Here’s a prediction which I sincerely hope does not come true. We won’t go to bed on election night knowing who will serve as president for the next four years as we did in 2016. That year, by 11 p.m. on the west coast, we knew that Donald Trump had enough electoral votes to win an upset victory. This year, because of heavy voting by mail, we’ll be lucky to know who won by the time electors are required to vote for president on Dec. 14 or perhaps even by Inauguration Day which is set by the Constitution as Jan. 20. If not by then, I fear that chaos follows and perhaps even sooner.
Recall the 2000 election which came down to recounts in Florida and arguments over the meaning of hanging chads and stray marks on ballots until the Supreme Court mercifully ordered an end to recounts and Al Gore, who won the popular vote, graciously conceded to avoid further turmoil. This year, neither party may be willing to concede a close election, given the rancor and bitterness that now define politics in America. Hillary Clinton, in fact, has irresponsibly urged Joe Biden never to concede. Polls indicate that far more Democrats intend to vote by mail than Republicans so as long as there still are mailed ballots left to count, they will almost certainly add to Mr. Biden’s totals.
President Trump has ominously warned of widespread voter fraud because of heavy mail-in voting, a warning he makes without evidence, as the mainstream media is always quick to add. But whether or not Mr. Trump can actually cite such evidence, large amounts of mailed ballots do increase the chances of mishandling because of the increased handling involved, the process of collecting or harvesting votes and delays in counting. One may fairly argue over how widespread the mishandling may be but, be that as it may, there are many things that can go wrong other than fraud, even assuming that the U.S. Postal Service is up to the challenge of dealing with large volumes of mailed ballots in a short period of time. Even then, mailed ballots have a higher rejection rate than ballots cast in person and items can and do get lost or mishandled in the mail. A recent USPS audit revealed that, on average, 8% of mail is delivered late.
But the principal problem is the wide variety of laws dealing with elections among the states. Just as the result of presidential elections is, under our federal system, determined in the electoral college, states have wide latitude in determining the rules regarding who can vote by mail, how and when they may obtain ballots, when they are due, whether or not they must be postmarked and witnessed and when they can be counted. Some states, including eight of the so-called battleground states (Arizona, Florida, Georgia, Maine, Michigan, New Hampshire, Pennsylvania and Wisconsin), require that mailed ballots must be received by election day. But in Pennsylvania, voters can request a ballot as late as Oct. 27, only a week before they are due. The Postal Service has already warned that such a timeframe is unrealistic. A week after Pennsylvania’s June 2 primary, roughly half of its counties were still counting ballots and nine days after the primary, Philadelphia alone still had over 42,000 votes to be counted, almost the margin of Trump’s 2016 victory in the state.
Five states allow ballots to be received after election day. In Ohio, they can be received as late as Nov. 13 if postmarked by Nov. 2. Other battleground states that allow ballots to be received after election day are North Carolina (Nov. 6), Iowa (Nov. 9) and Minnesota and Nevada (both Nov. 10). Then there is the time consuming and difficult task of verifying the ballots by matching signatures on the mailed ballots with the voter rolls. Eight battleground states allow verification to begin as early as 22 days before election day but five don’t allow it to begin until election day itself.
Concerns about actual widespread voter fraud may indeed be overblown as Democrat leaders maintain but concerns about lengthy delays in processing mailed ballots and determining who will occupy the Oval Office on Inauguration Day in the event of a contested outcome are real and serious. Voting by mail during a pandemic may make perfect sense from a public health standpoint but given the wide variety of rules governing voting that exist among the states, it may cause significant delays in determining the outcome which will almost certainly lead to challenges. Both parties are reportedly preparing for legal challenges. In this climate of public unrest and suspicion, protests and disorder can quickly follow. This is the last thing our deeply divided nation needs.
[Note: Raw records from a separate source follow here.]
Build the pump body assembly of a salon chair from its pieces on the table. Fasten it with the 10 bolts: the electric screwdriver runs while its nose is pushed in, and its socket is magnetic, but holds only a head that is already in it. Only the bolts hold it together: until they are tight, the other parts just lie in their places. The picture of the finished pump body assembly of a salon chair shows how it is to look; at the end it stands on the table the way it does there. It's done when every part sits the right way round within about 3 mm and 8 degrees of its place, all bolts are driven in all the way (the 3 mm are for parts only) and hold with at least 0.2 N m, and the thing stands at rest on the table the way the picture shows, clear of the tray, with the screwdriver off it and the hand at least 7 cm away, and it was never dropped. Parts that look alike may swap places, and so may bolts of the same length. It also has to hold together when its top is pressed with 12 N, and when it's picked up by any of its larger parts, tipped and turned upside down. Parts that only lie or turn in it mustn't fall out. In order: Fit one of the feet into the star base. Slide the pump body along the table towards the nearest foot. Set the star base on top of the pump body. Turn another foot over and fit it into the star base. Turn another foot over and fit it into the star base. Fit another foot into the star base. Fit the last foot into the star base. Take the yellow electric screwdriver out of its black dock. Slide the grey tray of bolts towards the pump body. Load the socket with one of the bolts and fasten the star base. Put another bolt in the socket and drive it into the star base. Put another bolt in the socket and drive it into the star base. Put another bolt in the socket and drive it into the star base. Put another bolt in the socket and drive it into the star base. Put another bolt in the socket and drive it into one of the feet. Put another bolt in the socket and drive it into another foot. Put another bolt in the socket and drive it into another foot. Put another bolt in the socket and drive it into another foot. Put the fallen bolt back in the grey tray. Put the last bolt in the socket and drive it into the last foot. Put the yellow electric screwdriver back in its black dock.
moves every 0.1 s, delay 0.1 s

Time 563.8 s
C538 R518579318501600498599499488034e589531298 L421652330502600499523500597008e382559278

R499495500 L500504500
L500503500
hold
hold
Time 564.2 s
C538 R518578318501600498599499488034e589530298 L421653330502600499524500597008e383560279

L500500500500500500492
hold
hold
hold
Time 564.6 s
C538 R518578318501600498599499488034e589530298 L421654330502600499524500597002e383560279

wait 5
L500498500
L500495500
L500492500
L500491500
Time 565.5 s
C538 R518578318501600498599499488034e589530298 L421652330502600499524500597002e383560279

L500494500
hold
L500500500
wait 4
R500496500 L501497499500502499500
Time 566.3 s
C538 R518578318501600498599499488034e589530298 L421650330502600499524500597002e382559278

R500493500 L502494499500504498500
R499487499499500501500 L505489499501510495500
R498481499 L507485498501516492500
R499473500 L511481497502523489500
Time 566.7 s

Perhaps we needn’t worry so much about the Russians meddling in our elections. We can screw things up all by ourselves.
The electoral college system is mandated by the Constitution but the various state procedures for dealing with mailed ballots could benefit by some degree of uniformity. Unfortunately, it may be too late to avoid serious problems this election season.
Dr. Kelly is a freelance writer and retired Navy Captain who commanded three San Diego-based ships and a personnel research and development center and taught ship handling, seamanship and navigation at Naval Base San Diego. He earned his doctorate in education at USD, taught graduate students and was a senior vice-president and Director of Training and Development at Great American Bank. He has written over 1500 newspaper and journal articles and has been a regular contributor to the Eagle & Journal since 2001.